Traditionally, Sporting Goa played at the Fatorda Stadium in Margao. During the 2011 I-League 2nd Division. However, they had to play at Jawaharlal Nehru Stadium in Shillong as the league did not have a home-and-away format. As SC Goa was back in the top-tier, they started to play home games at the Fatorda Stadium.

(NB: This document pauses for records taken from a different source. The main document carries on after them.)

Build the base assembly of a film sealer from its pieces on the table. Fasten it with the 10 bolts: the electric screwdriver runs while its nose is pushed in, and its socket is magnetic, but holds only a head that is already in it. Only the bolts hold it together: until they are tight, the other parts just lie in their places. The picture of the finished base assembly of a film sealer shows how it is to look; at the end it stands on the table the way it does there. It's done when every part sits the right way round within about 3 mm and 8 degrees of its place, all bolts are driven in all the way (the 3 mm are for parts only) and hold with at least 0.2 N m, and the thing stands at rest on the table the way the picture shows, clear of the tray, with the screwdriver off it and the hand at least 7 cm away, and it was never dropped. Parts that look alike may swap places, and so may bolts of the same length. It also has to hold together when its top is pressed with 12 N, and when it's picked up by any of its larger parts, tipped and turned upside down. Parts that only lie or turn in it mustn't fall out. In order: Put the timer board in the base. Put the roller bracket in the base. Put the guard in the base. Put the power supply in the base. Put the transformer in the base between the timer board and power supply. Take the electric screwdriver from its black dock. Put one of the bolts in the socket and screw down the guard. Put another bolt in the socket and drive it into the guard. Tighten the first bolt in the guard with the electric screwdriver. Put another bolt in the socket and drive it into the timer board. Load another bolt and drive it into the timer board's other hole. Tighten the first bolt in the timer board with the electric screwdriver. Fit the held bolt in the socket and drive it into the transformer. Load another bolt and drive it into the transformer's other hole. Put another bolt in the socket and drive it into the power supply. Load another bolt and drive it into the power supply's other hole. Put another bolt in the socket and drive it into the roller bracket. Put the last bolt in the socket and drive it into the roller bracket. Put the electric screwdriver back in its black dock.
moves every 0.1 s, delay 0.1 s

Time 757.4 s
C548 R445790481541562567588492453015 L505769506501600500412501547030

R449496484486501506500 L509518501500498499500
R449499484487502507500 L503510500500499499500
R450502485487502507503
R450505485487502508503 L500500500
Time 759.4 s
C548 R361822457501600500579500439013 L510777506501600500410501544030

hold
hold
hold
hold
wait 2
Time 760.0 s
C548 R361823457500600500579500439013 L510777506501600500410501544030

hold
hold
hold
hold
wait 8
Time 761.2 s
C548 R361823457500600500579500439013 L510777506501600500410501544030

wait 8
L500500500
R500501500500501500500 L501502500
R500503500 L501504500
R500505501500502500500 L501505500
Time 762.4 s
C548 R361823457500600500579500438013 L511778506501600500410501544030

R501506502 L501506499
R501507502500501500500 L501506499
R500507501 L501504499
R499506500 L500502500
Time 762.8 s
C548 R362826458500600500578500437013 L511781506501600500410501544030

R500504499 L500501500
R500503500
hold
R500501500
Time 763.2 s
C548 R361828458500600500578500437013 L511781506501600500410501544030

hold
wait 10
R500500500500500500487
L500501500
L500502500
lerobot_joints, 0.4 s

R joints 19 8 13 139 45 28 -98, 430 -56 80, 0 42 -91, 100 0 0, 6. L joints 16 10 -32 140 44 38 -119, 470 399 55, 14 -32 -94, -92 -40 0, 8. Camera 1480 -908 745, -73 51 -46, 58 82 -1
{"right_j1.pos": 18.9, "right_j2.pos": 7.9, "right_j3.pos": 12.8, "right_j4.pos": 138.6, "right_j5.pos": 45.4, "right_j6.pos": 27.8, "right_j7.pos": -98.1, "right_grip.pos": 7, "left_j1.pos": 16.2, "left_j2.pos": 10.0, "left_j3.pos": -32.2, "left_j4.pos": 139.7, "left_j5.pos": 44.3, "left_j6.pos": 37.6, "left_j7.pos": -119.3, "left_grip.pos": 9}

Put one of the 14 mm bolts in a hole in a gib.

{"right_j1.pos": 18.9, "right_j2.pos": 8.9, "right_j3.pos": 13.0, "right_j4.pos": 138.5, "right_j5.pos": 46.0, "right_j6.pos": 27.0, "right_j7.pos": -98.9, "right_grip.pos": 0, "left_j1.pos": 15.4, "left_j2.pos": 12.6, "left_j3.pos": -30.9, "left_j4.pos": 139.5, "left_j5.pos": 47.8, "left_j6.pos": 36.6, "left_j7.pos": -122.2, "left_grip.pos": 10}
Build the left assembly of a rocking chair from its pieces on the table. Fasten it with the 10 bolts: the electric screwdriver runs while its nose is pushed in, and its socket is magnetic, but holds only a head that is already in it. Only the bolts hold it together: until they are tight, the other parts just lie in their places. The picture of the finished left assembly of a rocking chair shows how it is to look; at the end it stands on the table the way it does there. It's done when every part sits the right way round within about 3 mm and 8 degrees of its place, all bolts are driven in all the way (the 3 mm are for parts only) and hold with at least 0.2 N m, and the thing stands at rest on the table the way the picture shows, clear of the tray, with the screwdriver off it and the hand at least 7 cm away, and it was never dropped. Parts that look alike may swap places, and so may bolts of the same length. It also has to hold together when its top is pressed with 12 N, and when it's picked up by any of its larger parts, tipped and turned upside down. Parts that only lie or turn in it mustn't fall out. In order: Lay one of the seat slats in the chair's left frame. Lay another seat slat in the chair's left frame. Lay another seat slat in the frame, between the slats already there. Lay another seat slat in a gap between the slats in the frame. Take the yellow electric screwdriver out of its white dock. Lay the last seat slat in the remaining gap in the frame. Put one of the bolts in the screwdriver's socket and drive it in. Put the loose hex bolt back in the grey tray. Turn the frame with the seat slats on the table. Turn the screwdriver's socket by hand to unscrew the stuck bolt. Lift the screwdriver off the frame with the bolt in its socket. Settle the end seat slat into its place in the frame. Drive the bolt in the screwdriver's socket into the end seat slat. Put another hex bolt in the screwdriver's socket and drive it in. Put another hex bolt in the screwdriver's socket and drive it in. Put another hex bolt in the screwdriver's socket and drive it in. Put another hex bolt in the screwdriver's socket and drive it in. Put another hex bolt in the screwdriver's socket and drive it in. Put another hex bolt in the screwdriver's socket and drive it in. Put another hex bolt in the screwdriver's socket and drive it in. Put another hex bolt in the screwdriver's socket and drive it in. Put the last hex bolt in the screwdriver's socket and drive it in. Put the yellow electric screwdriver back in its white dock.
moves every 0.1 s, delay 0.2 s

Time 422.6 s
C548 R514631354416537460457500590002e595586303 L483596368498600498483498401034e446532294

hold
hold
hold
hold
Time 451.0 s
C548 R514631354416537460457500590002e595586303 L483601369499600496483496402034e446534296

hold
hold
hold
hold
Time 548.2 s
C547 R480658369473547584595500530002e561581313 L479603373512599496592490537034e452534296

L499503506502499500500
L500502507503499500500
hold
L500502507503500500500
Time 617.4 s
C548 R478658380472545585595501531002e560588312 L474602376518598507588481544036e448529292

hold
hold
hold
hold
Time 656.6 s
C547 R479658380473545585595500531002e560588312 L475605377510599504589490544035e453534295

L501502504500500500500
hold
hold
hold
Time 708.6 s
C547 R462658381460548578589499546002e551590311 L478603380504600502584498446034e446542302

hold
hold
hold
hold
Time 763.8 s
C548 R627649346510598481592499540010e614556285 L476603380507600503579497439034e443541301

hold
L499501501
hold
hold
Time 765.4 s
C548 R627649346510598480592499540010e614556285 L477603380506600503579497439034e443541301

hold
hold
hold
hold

Goa Football Association owned Duler Stadium in Mapusa became the home ground of Sporting during the 2012–13 I-League, alongside Tilak Maidan Stadium (from January). They also used Duler during the 2013–14 I-League. In Goa, it became the second stadium to get artificial turf, in 2012. In January 2024, the club again moved to Tilak Maidan Stadium ahead of the I-League 2 season kick-off. In 2025, they decided to use GMC Athletic Stadium and Ella Academy Ground as home stadiums.

==Rivalries==
In the land of Portuguese heritage, Sporting Clube de Goa has rivalries with their fellow Goan sides; Dempo, Churchill Brothers and Salgaocar, whom they faced in I-League and face in Goa Professional League. The club previously had a rivalry with another Goan side Pax of Nagoa.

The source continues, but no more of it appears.